Aquellos labios desconocidos

Todos los viernes la profesora de literatura otorgaba a sus alumnos el honor de realizar un examen de ortografía. El negro se fundía sobre el blanco de posibilidades infinitas en la mente de Roberto, el cual con cada palabra que escribía perdía dos más en su recuerdo. Lo notó justo en el momento de poner su nombre en la parte superior. Desaparecieron seis palabras de su memoria. A pesar de ello, continuó con el primer ejercicio, pues aquellas palabras ya formaban parte del recuerdo de lo que alguna vez había recordado. Cada vez dudaba más acerca de lo que debería escribir o no. Las lagunas se sucedían una tras otra y, a continuación, gracias a lo recurrente de la imaginación de Roberto, le vinieron a la mente paisajes inundados de lagos infinitos, perfectos, que confluían en un pequeño reloj de agua.

«Quedan quince minutos para terminar el examen», dijo la profesora.
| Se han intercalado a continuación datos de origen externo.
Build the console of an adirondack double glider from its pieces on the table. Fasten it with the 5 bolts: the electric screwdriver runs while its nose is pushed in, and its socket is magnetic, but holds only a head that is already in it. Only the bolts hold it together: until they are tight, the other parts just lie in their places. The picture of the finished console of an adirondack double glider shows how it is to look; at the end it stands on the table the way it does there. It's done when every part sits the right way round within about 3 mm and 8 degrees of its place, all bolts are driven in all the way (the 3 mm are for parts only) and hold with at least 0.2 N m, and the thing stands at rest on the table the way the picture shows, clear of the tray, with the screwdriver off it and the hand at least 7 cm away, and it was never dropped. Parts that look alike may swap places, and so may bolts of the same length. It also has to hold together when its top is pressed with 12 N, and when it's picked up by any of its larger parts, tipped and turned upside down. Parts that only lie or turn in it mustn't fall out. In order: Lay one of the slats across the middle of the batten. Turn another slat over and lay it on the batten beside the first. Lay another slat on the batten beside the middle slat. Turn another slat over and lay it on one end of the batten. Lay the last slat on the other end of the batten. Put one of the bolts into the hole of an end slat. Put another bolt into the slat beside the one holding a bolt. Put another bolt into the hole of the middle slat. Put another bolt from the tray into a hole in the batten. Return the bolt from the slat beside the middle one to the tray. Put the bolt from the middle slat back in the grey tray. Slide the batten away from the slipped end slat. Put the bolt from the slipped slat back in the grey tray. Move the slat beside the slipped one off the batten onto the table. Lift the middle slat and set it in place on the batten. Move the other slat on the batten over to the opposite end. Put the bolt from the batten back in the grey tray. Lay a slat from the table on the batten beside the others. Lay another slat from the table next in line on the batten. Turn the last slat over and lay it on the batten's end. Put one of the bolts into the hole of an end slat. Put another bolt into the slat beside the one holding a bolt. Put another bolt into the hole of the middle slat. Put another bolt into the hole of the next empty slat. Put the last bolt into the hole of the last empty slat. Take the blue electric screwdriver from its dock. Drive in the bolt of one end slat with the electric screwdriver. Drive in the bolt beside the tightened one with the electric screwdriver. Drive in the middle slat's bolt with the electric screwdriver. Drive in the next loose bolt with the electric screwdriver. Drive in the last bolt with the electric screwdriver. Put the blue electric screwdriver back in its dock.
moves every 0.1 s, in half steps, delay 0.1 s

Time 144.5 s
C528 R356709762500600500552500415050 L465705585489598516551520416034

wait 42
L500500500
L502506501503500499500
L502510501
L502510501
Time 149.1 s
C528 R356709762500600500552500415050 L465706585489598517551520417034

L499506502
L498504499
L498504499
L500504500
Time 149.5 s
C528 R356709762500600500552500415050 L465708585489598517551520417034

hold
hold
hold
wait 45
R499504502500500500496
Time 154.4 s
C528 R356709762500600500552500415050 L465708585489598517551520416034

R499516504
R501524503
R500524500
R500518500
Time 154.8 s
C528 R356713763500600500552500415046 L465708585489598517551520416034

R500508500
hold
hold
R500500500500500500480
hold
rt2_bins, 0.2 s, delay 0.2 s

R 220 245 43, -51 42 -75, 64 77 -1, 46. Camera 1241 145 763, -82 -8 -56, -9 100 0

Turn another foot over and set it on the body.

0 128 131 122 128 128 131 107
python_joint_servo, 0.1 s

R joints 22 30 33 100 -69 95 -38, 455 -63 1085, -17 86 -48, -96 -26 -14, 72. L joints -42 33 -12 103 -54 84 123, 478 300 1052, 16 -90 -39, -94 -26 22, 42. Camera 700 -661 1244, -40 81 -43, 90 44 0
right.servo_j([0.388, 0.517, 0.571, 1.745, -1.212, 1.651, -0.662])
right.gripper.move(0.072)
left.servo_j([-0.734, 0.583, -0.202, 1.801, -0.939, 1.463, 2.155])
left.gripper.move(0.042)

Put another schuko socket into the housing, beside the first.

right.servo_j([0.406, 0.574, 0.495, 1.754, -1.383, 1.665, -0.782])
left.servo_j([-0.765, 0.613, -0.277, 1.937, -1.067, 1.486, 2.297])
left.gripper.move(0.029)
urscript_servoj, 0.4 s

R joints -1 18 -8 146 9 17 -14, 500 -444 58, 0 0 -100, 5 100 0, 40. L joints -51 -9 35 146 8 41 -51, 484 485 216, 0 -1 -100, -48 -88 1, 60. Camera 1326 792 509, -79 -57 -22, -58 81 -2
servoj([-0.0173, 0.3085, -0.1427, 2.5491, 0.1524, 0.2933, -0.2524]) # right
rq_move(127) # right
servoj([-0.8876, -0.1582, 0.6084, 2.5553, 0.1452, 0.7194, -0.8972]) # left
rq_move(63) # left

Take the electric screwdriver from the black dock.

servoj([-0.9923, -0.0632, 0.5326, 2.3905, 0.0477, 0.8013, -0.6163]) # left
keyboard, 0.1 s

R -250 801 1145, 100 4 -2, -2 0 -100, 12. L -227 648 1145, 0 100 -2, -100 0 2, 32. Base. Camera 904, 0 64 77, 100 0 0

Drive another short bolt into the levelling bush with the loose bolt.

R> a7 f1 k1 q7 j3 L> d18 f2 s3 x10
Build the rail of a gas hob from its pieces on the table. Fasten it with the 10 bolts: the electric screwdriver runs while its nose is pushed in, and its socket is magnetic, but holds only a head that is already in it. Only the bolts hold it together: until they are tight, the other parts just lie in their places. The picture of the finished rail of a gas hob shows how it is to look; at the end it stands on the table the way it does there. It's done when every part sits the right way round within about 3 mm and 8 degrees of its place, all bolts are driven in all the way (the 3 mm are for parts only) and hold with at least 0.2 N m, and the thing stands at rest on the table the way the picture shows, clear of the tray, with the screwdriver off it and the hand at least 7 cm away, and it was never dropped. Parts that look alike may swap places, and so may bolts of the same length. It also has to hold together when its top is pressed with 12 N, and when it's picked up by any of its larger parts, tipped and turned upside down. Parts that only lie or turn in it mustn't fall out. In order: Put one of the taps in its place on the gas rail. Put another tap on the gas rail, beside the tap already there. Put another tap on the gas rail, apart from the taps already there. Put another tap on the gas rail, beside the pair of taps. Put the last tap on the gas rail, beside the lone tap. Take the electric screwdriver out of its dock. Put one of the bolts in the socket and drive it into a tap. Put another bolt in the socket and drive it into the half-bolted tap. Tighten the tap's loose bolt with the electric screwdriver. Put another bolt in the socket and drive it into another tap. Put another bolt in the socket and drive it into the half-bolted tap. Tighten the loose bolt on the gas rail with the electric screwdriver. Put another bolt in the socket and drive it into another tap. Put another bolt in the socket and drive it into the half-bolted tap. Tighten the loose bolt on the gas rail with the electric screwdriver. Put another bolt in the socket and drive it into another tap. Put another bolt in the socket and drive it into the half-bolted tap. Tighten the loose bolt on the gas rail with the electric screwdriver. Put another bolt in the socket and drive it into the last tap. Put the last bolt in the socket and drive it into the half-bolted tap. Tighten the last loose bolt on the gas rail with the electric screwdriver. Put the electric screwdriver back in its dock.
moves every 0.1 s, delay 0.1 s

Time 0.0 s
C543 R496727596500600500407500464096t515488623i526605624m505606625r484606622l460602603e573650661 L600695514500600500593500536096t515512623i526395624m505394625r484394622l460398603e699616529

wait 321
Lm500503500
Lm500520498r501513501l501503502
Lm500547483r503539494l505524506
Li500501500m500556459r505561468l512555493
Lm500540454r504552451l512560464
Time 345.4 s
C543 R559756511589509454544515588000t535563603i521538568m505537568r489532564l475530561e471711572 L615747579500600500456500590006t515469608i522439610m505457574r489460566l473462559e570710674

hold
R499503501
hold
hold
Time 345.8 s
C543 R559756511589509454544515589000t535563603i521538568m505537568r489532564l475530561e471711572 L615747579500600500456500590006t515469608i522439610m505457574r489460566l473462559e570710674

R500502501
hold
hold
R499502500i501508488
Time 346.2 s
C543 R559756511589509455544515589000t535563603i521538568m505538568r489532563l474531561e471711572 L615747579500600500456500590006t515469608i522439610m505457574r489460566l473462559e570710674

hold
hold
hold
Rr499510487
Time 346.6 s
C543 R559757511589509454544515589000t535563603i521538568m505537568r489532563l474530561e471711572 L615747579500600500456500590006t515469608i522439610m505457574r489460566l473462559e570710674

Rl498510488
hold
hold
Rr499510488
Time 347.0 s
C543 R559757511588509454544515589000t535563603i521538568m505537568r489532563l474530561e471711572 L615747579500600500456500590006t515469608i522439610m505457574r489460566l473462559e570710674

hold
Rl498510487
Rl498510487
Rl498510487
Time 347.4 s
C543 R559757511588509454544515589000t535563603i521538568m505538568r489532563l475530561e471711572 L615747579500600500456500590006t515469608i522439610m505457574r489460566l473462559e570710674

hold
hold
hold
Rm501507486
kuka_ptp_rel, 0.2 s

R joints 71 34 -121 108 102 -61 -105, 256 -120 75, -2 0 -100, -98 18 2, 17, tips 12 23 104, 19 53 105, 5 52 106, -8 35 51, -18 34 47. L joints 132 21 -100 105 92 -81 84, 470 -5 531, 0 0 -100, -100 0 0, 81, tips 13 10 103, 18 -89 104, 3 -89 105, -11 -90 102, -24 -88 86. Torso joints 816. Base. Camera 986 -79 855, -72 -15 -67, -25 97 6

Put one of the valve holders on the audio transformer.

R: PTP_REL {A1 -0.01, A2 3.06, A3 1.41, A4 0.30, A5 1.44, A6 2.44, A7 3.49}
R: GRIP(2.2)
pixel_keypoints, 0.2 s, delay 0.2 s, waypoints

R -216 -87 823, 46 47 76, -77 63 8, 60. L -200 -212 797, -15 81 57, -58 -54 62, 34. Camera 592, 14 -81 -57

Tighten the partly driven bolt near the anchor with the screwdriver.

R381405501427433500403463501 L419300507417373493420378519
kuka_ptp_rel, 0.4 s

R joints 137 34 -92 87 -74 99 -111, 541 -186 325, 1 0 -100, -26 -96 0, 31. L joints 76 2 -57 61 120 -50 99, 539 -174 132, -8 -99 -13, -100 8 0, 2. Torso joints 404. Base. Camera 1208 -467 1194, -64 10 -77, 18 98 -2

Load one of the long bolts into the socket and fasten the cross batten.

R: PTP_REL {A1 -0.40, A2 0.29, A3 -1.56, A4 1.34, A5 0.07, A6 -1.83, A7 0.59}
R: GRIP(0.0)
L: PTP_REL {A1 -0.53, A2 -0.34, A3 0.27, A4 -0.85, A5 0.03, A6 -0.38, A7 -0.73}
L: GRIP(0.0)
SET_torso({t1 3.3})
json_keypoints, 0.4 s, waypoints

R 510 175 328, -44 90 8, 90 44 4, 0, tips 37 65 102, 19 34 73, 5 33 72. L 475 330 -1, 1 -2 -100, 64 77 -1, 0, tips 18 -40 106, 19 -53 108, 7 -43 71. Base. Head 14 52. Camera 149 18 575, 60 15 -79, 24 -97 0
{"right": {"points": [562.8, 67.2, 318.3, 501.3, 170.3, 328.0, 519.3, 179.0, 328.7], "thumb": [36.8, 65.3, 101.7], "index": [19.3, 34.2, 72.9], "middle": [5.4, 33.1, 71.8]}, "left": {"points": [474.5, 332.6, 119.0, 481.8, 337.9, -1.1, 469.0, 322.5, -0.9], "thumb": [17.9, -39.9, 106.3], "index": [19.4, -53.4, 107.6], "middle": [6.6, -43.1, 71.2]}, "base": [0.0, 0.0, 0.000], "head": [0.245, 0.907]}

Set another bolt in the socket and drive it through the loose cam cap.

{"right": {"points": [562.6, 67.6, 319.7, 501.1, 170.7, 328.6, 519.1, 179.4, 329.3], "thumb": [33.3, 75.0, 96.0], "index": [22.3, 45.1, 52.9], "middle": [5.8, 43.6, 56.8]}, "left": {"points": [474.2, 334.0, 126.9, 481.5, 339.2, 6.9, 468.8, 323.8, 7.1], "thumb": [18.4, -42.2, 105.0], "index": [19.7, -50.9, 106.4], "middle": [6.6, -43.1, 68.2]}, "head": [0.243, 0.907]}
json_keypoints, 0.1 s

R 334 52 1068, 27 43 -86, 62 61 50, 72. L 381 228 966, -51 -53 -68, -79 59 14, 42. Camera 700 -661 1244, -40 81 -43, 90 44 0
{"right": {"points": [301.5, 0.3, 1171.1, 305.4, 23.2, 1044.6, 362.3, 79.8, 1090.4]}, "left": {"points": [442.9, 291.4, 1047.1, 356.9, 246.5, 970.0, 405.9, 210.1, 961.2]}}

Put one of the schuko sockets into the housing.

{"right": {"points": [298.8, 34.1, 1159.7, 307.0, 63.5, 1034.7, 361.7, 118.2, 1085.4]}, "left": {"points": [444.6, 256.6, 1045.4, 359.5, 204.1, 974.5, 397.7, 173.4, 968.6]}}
Para aquel entonces, Roberto apenas recordaba algo de su lengua materna y a duras penas logró entender lo que había comentado aquella mujer vestida con pantalón vaquero y blusa de color blanco. Había mesas alrededor y gente anónima garabateaba trazos negros sobre hojas en blanco. Miró angustiado en torno y, de pronto, fue consciente de que él mismo había estado salpicando de (¿cómo se llamaba… tinta?) aquella extensión blanca, infinita, inalcanzable que se dibujaba ante él. Aquel blanco eterno lo abismó en sus propios pensamientos, en aquella nada huérfana de palabras, vacía de significación.

«El examen ha terminado. Tengo que recogerlo», dijo de nuevo la profesora. Pero Roberto no entendió nada de los sonidos que emitían aquellos labios desconocidos.